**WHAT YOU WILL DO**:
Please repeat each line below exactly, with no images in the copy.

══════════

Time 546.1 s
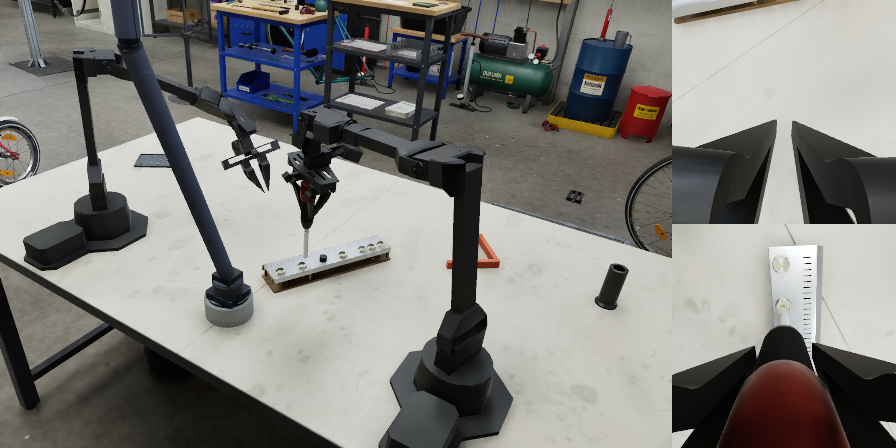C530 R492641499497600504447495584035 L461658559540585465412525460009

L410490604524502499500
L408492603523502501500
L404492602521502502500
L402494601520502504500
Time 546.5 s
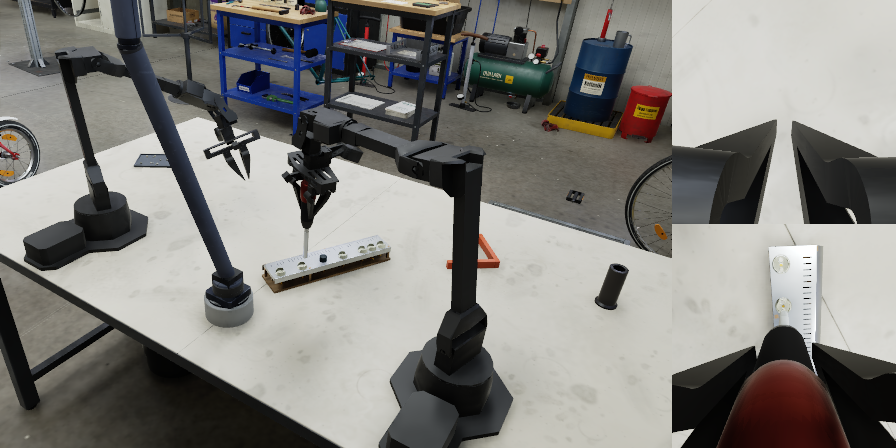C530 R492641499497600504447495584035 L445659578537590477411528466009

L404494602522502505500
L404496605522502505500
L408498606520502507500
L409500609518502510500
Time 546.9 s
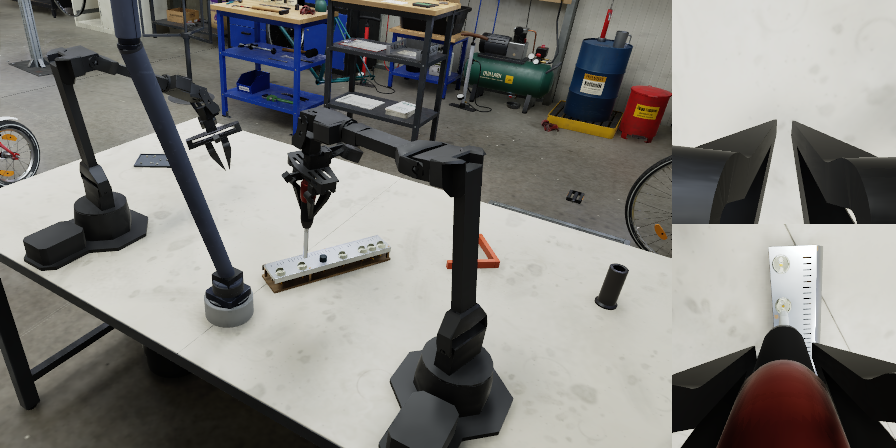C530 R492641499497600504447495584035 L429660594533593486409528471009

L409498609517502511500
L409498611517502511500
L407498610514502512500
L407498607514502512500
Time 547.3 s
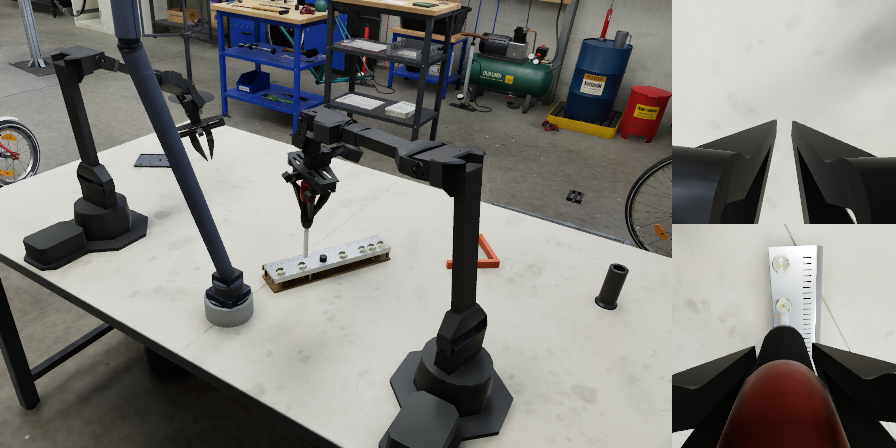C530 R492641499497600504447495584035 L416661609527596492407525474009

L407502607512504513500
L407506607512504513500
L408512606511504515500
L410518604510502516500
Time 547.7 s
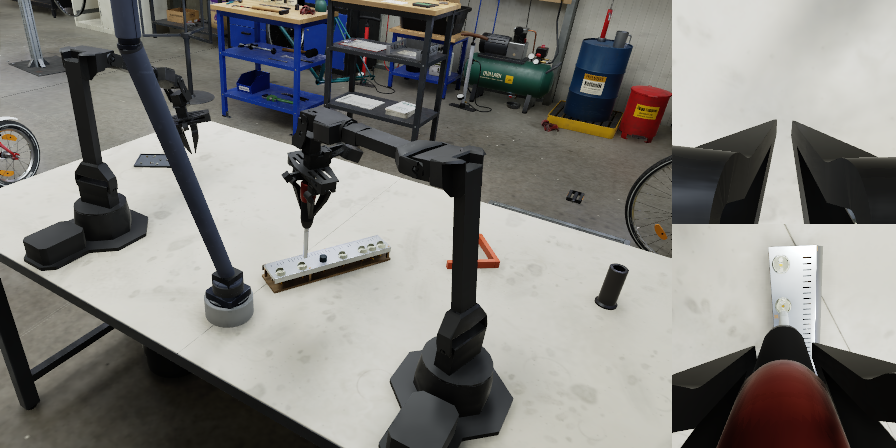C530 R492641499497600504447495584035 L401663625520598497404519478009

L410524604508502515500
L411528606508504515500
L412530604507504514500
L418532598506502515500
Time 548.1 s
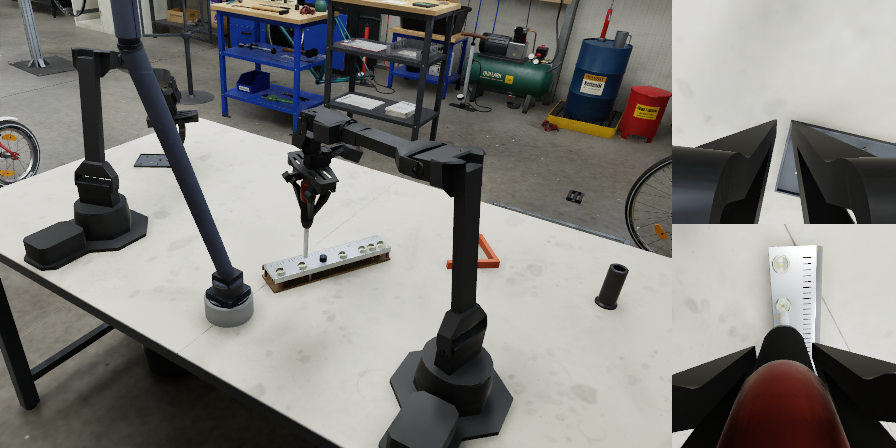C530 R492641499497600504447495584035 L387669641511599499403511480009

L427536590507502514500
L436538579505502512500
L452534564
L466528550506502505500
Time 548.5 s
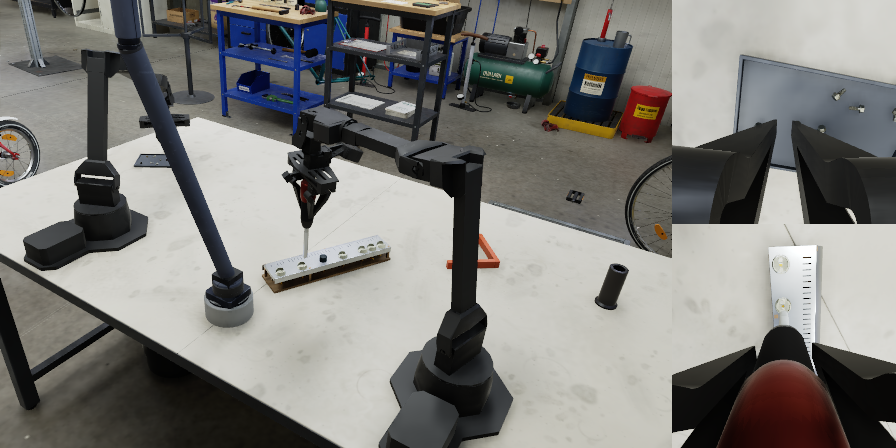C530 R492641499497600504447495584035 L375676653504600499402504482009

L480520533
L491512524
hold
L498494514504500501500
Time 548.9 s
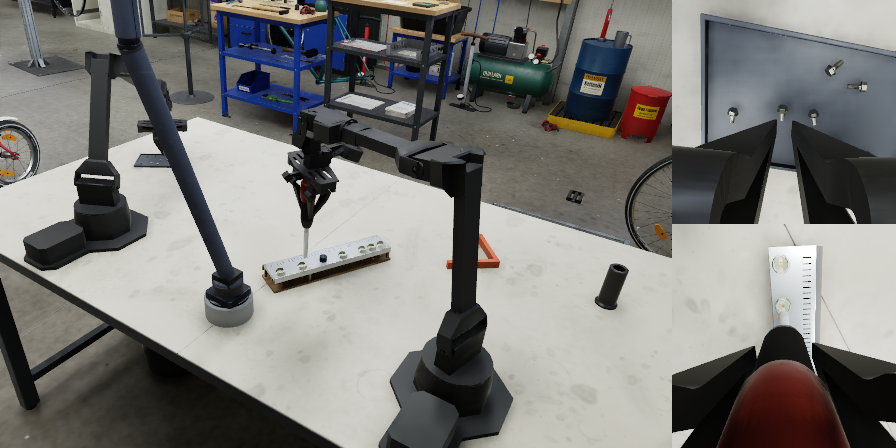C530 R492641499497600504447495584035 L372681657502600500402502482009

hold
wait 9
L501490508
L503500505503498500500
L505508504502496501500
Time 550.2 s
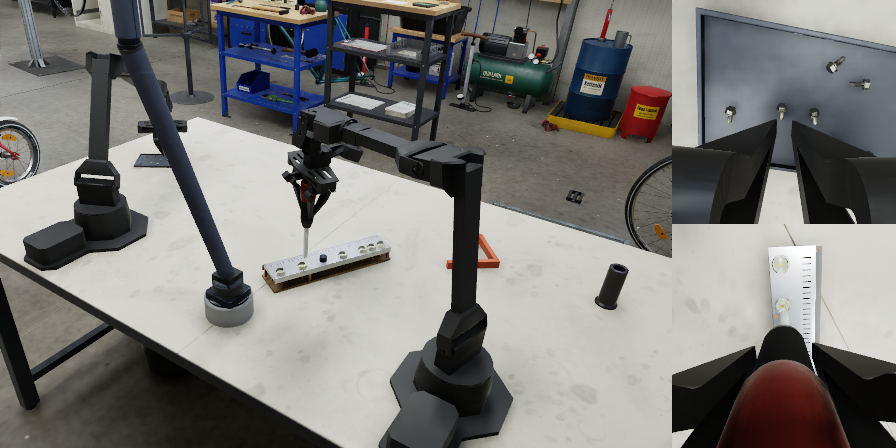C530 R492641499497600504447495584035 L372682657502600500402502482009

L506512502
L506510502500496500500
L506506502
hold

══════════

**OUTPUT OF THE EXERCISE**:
Time 546.1 s
C530 R492641499497600504447495584035 L461658559540585465412525460009

L410490604524502499500
L408492603523502501500
L404492602521502502500
L402494601520502504500
Time 546.5 s
C530 R492641499497600504447495584035 L445659578537590477411528466009

L404494602522502505500
L404496605522502505500
L408498606520502507500
L409500609518502510500
Time 546.9 s
C530 R492641499497600504447495584035 L429660594533593486409528471009

L409498609517502511500
L409498611517502511500
L407498610514502512500
L407498607514502512500
Time 547.3 s
C530 R492641499497600504447495584035 L416661609527596492407525474009

L407502607512504513500
L407506607512504513500
L408512606511504515500
L410518604510502516500
Time 547.7 s
C530 R492641499497600504447495584035 L401663625520598497404519478009

L410524604508502515500
L411528606508504515500
L412530604507504514500
L418532598506502515500
Time 548.1 s
C530 R492641499497600504447495584035 L387669641511599499403511480009

L427536590507502514500
L436538579505502512500
L452534564
L466528550506502505500
Time 548.5 s
C530 R492641499497600504447495584035 L375676653504600499402504482009

L480520533
L491512524
hold
L498494514504500501500
Time 548.9 s
C530 R492641499497600504447495584035 L372681657502600500402502482009

hold
wait 9
L501490508
L503500505503498500500
L505508504502496501500
Time 550.2 s
C530 R492641499497600504447495584035 L372682657502600500402502482009

L506512502
L506510502500496500500
L506506502
hold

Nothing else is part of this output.